Because I’m breastfeeding, our family is able to save money on hard-to-find formula. And because our day care center is closed, we’re also able to save on child care.

Just like everyone else, we are trying to save money where we can, given the uncertainty. However, the emotional toll of round-the-clock child care, not to mention the onset of chronic pains common for parents, and the general anxiety of life under a pandemic is too costly in other invisible ways. Working moms need a hand now more than ever.

I recognize that I am one of the luckier ones. But domestic workers, nail techs, hair salon workers and retail workers across our borough already were struggling to get by before COVID-19. Low wages, a lack of health care, and struggling to pay for and find reliable, trusted child care are all measures of how we have been failing moms.

Imagine the struggle of a mom who just lost her job trying to get through to a dysfunctional unemployment system, while trying to make sense of their child’s homework assignments. Imagine that pressure if she isn’t a native English speaker, or isn’t a math whiz (I honestly can’t make sense of 90 percent of my middle school sibling’s math problems).

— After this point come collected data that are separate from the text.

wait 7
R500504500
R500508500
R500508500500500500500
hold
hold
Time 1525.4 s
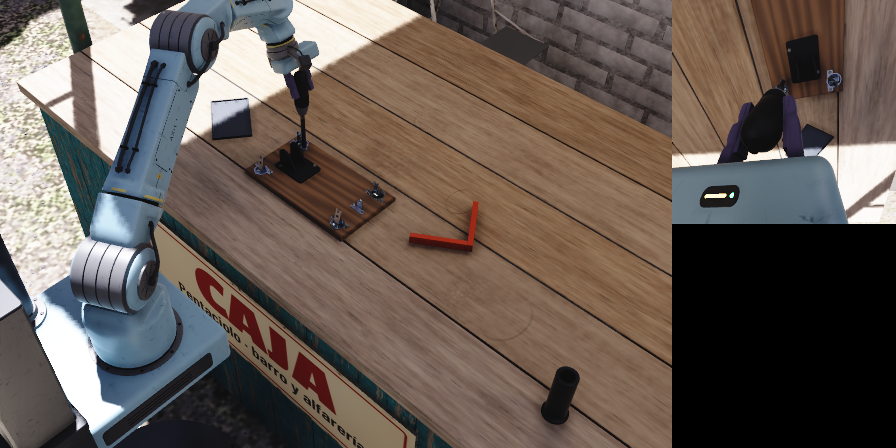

Education has always been seen as a pathway out of poverty. But without in-person support for students with a wide spectrum of needs, the pressure to support our students is on the shoulders of already heavily burdened parents without many resources to set them up for success.

Almost half of renters within Community Board 8 live in severely rent-burdened, low-income housing. Only about half of our fourth-graders are performing at grade-level in English language arts and math. Taken together, these are major stressors for moms who want to make sure their kids have better lives than they did, but who don’t have the help they need to make that happen.

Imagine if you are undocumented and don’t qualify for federal stimulus relief. With the U.S. Supreme Court set to rule on Deferred Action for Childhood Arrivals any day now, this means the additional stress and uncertainty of being able to keep your family together, or being placed on a fast track to deportation.

If there is anything we can take away from this crisis, we need health care for all now more than ever. We need meaningful relief for mixed-status families from our federal and state government. And working moms need guaranteed paid family leave and high-quality universal child care.

We also need quality, government-funded post-partum care for new moms. While there’s a lot of budget cutting going on in Albany and New York City, we cannot afford to lose life-saving help for moms administered by trusted community-based organizations.

Last, we need to make sure that our elected officials are making critical information and resources as accessible as possible. This means quality, user-friendly multilingual outreach. Google Translate just won’t cut it. We need to ensure that resources are being shared where people get their news from, including local newspapers, radio and targeted social media ads like on WhatsApp, WeChat and others.

This also means good old-fashioned poster campaigns at bus stops, in our bodegas and supermarkets to make sure that hard-to-reach members of our community are getting the answers to questions they need most.

COVID-19 is forcing us to re-imagine the kind of world we want to rebuild once we get through this. We know that working moms are the backbone of Broadway — as nurses on the frontlines, cashiers at the grocery stores, servers in local restaurants, as the familiar faces at Columbia Florist, and now as full-time home-school teachers struggling to keep food on the table and roofs over their families’ heads.

How we treat our moms is the ultimate measure of how we’re doing as a society.

Let’s give moms an early Mother’s Day gift and show up for all of them.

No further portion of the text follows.